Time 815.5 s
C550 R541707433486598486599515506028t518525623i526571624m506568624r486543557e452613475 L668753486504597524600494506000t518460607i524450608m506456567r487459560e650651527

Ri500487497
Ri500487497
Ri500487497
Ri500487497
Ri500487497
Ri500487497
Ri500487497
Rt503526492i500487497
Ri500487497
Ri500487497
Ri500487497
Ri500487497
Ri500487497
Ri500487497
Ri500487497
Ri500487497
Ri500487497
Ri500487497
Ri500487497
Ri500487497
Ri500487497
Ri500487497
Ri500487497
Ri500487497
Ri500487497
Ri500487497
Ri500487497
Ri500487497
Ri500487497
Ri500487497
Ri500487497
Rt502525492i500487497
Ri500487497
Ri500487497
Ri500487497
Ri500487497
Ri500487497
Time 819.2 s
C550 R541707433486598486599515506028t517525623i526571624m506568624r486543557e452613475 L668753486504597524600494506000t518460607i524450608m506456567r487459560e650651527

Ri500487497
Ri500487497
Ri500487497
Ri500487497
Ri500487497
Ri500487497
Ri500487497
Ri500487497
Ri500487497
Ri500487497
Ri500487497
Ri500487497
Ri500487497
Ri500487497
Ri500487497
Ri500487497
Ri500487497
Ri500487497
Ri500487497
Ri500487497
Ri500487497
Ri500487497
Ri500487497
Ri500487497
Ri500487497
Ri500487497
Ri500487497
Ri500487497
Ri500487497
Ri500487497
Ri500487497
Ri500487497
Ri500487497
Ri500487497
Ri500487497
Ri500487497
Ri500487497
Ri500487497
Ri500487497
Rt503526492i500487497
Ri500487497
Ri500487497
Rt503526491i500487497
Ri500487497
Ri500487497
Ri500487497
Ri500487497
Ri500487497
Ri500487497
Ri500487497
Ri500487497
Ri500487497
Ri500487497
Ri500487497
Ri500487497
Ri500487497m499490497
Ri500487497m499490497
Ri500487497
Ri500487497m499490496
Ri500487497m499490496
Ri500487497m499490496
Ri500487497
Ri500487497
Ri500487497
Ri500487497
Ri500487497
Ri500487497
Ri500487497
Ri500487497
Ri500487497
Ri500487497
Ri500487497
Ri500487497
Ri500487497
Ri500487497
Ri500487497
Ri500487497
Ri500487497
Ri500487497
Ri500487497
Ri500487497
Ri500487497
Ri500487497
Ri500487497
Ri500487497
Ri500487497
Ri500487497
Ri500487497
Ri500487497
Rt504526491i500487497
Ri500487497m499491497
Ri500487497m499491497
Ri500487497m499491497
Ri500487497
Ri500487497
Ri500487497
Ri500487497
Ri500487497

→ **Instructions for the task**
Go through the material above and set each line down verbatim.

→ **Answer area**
Time 815.5 s
C550 R541707433486598486599515506028t518525623i526571624m506568624r486543557e452613475 L668753486504597524600494506000t518460607i524450608m506456567r487459560e650651527

Ri500487497
Ri500487497
Ri500487497
Ri500487497
Ri500487497
Ri500487497
Ri500487497
Rt503526492i500487497
Ri500487497
Ri500487497
Ri500487497
Ri500487497
Ri500487497
Ri500487497
Ri500487497
Ri500487497
Ri500487497
Ri500487497
Ri500487497
Ri500487497
Ri500487497
Ri500487497
Ri500487497
Ri500487497
Ri500487497
Ri500487497
Ri500487497
Ri500487497
Ri500487497
Ri500487497
Ri500487497
Rt502525492i500487497
Ri500487497
Ri500487497
Ri500487497
Ri500487497
Ri500487497
Time 819.2 s
C550 R541707433486598486599515506028t517525623i526571624m506568624r486543557e452613475 L668753486504597524600494506000t518460607i524450608m506456567r487459560e650651527

Ri500487497
Ri500487497
Ri500487497
Ri500487497
Ri500487497
Ri500487497
Ri500487497
Ri500487497
Ri500487497
Ri500487497
Ri500487497
Ri500487497
Ri500487497
Ri500487497
Ri500487497
Ri500487497
Ri500487497
Ri500487497
Ri500487497
Ri500487497
Ri500487497
Ri500487497
Ri500487497
Ri500487497
Ri500487497
Ri500487497
Ri500487497
Ri500487497
Ri500487497
Ri500487497
Ri500487497
Ri500487497
Ri500487497
Ri500487497
Ri500487497
Ri500487497
Ri500487497
Ri500487497
Ri500487497
Rt503526492i500487497
Ri500487497
Ri500487497
Rt503526491i500487497
Ri500487497
Ri500487497
Ri500487497
Ri500487497
Ri500487497
Ri500487497
Ri500487497
Ri500487497
Ri500487497
Ri500487497
Ri500487497
Ri500487497
Ri500487497m499490497
Ri500487497m499490497
Ri500487497
Ri500487497m499490496
Ri500487497m499490496
Ri500487497m499490496
Ri500487497
Ri500487497
Ri500487497
Ri500487497
Ri500487497
Ri500487497
Ri500487497
Ri500487497
Ri500487497
Ri500487497
Ri500487497
Ri500487497
Ri500487497
Ri500487497
Ri500487497
Ri500487497
Ri500487497
Ri500487497
Ri500487497
Ri500487497
Ri500487497
Ri500487497
Ri500487497
Ri500487497
Ri500487497
Ri500487497
Ri500487497
Ri500487497
Rt504526491i500487497
Ri500487497m499491497
Ri500487497m499491497
Ri500487497m499491497
Ri500487497
Ri500487497
Ri500487497
Ri500487497
Ri500487497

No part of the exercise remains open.